Become a private investigator, of course. And so begins the Wilcox and Son Investigation Agency.
Matthew’s son, Chance, was a boxing champion in the Army and he is the perfect man to prove Snake-Eyes Svenson’s guilt but, can he survive the encounter?
Find out in LUCKY CHANCE… the first of the Wilcox and Son case files!
It was hot… oppressive and muggy with lowering gray clouds that growled overhead like vicious beasts. The heat wave that had settled over the Spokane area three weeks earlier threatened to break today with a cold front that pierced the skin with clammy gusts of wind and sent sporadic showers of chilly rain to the ground.
Inclement weather did not curtail the festivities, however. Model T’s, buggies and wagons sped down the country road, turning left at a long driveway that wound through trees and underbrush to the back of a large barn. Their passage sent dust-devils spinning into the air and spooked draft horses and highly-trained teams alike, many of which snorted and pawed at the ground in alarm.
The conveyances that appeared from clouds of dust like phantoms, disgorged vague human shadows that scurried from their vehicles in silence. The men and women who arrived at this secret location hid their faces behind umbrellas, lowered hat-brims and veils. What they were doing, after all, was illegal.
But boredom, and too much wealth had made them careless. For many of these decadent citizens, the very idea of a “Death-Match” made them quiver with suppressed excitement. The stakes were high, too… the main purse rumored to be in excess of 25,000 dollars!
No self-respecting sporting gentleman wanted to be left out of what was sure to be the coup of the century… if their man won.
If they lost… well, that was too bad, wasn’t it? Boxing was a hazardous sport and only a fool would enter into a death-match without the prerequisite skill-set.
Most of the men and women arriving had already invested a small fortune in their proven fighters- men who had risen in rank to rule supreme in their weight-class, from bantam-weights to heavy; these men were known to be ruthless in their desire to win and unscrupulous in their methods.
All bets were off, though, today. There was only one weight-class in contention… heavy-weight, and the undisputed champion- a ruthless thug known as Snake-Eyes Svenson was the main attraction.
Aptly-named, the giant Swede stood 6’7 feet tall and weighed in at over 327 pounds. The only attractive thing about him, his long, blonde hair, was braided and coiled into a top-knot on his head. The rest of him resembled nothing more than a large, gray pile of rocks.
His heavy forehead sheltered dull, heavily-hooded gray eyes, and his nose slanted sideways over brooding, thin lips that turned upside-down in a perpetual sneer. His neck, a staggering 35” in girth, sat atop sloping shoulders and sported a head that, in comparison to the rest of his body, looked like a small, gray marble.

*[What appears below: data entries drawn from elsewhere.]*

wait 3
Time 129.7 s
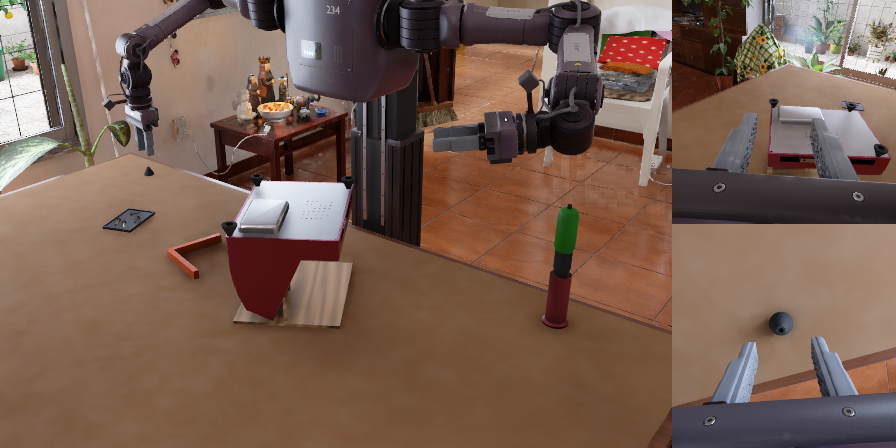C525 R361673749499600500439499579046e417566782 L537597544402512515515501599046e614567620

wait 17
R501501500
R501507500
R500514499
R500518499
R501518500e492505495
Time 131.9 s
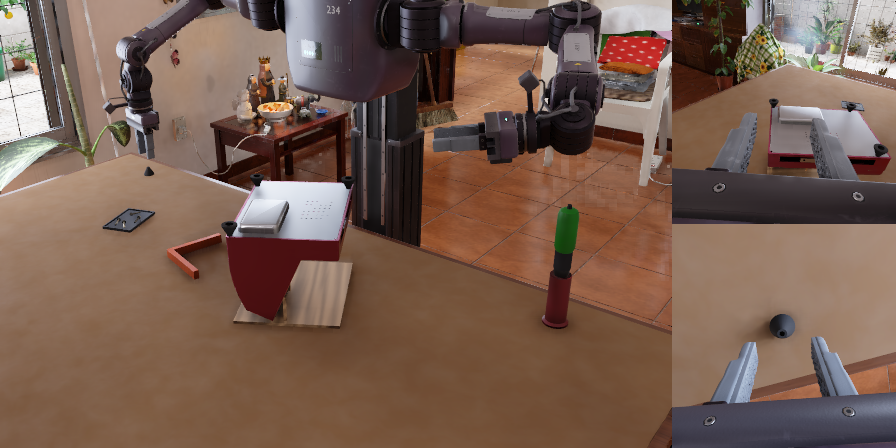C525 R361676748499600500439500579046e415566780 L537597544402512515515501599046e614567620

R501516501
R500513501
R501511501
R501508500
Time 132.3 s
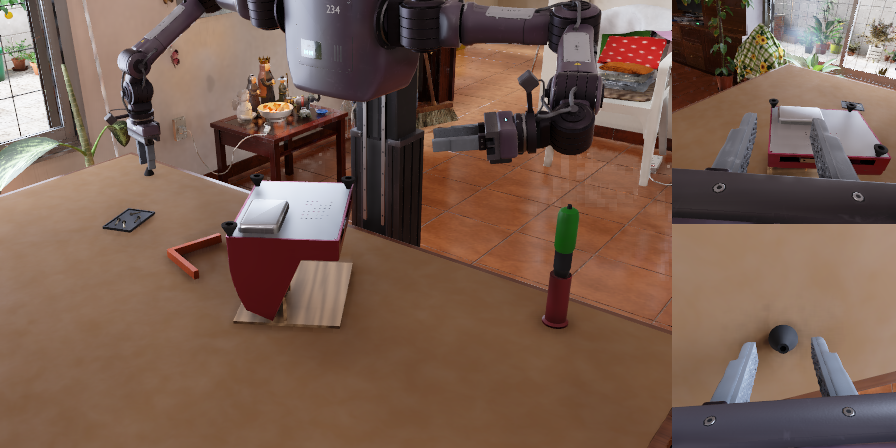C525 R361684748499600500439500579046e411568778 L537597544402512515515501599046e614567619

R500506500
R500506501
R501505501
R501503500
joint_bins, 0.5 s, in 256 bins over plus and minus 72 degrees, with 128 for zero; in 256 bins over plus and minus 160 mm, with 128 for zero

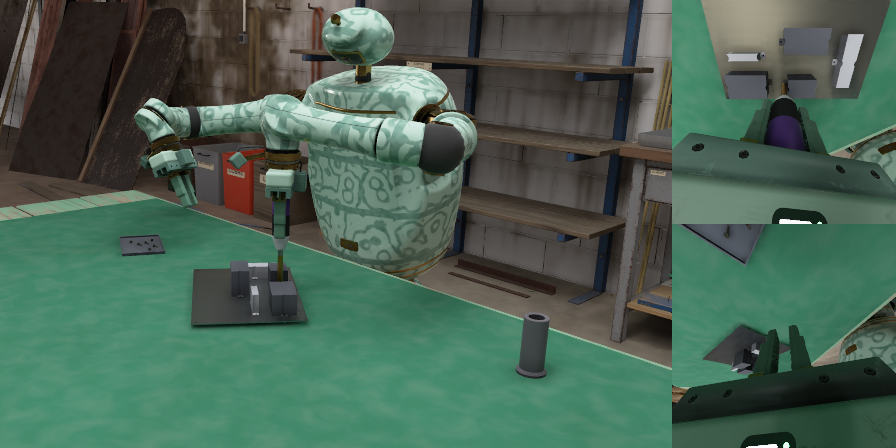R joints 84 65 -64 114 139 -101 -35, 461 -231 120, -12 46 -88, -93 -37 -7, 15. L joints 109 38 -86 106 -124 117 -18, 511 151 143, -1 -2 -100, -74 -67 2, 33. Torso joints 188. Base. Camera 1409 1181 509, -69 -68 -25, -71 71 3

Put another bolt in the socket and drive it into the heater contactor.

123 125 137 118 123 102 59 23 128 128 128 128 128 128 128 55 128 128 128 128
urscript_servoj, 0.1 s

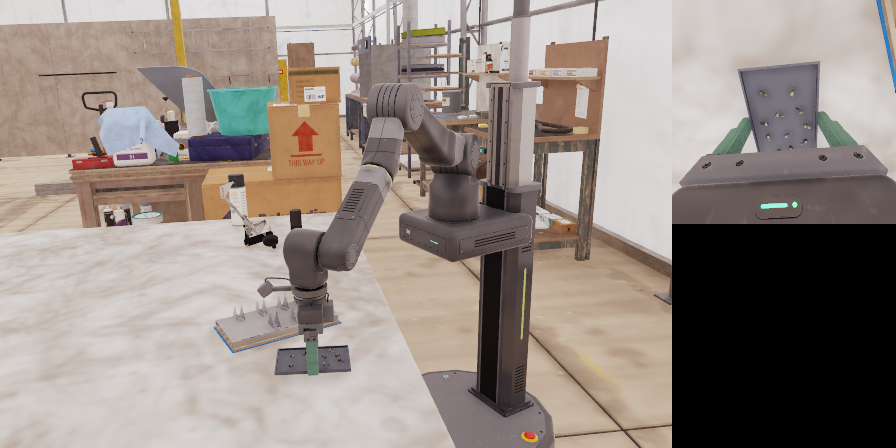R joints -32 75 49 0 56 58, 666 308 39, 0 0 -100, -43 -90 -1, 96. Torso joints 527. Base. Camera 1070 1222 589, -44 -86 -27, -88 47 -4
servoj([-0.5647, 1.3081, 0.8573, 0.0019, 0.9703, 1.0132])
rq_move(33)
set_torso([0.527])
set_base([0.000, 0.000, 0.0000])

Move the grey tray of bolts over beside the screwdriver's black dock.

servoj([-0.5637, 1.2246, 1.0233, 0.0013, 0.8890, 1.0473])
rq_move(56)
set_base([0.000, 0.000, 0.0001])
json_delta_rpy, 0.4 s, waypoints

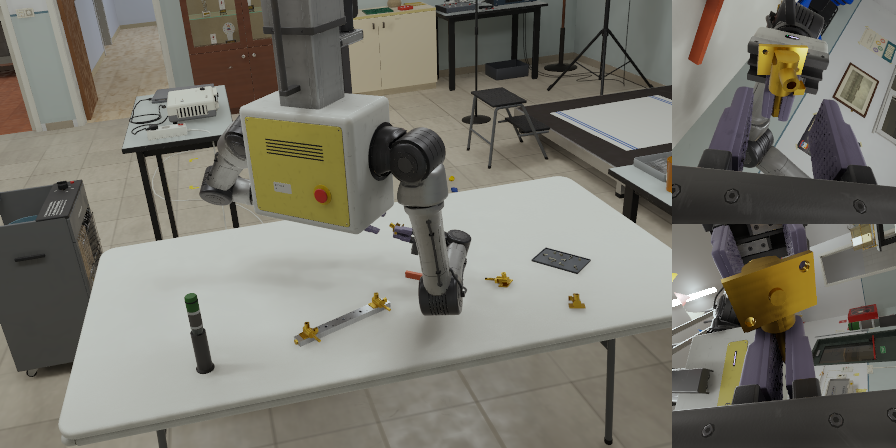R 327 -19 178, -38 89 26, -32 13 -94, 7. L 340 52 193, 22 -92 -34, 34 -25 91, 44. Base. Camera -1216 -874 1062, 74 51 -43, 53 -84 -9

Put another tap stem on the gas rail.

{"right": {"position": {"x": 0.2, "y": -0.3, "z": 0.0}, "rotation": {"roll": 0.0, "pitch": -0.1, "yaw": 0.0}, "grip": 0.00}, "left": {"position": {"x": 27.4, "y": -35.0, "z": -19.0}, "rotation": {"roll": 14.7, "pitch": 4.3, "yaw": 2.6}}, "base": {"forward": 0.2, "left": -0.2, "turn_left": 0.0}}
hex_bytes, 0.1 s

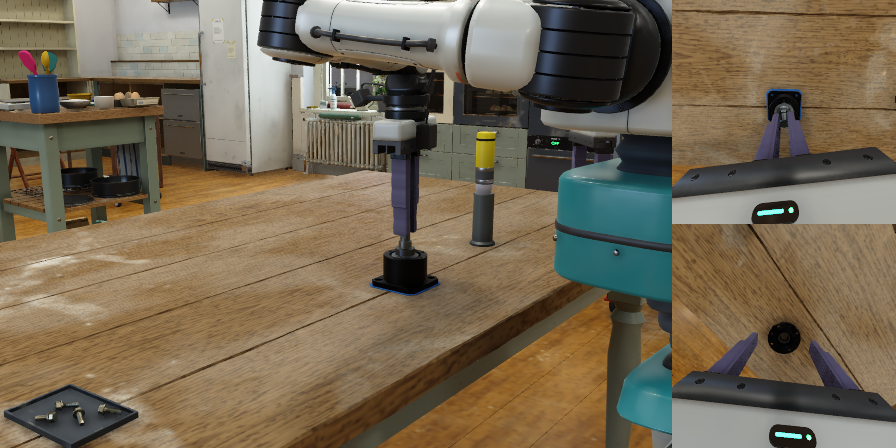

The rest of his body; from his long, ape-like arms to the massive thighs that slid together in oiled harmony, down to his strangely, dainty feet that danced over dirt and canvas alike like a prima ballerina had sent more than one contender running in fright.
Not today though… or so the promoters had promised. There were four tickets; the first, a big dark-haired man who called himself the Blizzard, the second, a giant Negro named Goliath, the third, a vicious-looking giant called Snake-Eyes Svenson, and the fourth, a relative unknown who called himself Lucky Chance.
From the road in front of the old, abandoned property, everything seemed normal, but the back of the barn teemed with activity and a dull roar throbbed through the still, humid air like muted thunder. One of the event promoters, a bloke by the name of Clarence Chowder (Clammy, for short) nodded in satisfaction.
He could see the darkened underbelly of the storm front approaching from the north and smell the freshening wind. Perfect! he thought. This crowd can scream its bloody head off if it wants to, but the storm will mask their howls! Grinning, he turned around and stepped inside.
Seventy-nine men and women stood in a loose crowd just outside of the make-shift boxing ring that had been set up yesterday afternoon in the middle of the barn floor. Most of the hay and straw had been swept away from the area but fitful shafts of dull, silvery daylight coming through the dovecote and loose boards showed that chaff and particulates were indelibly linked to this small microcosm.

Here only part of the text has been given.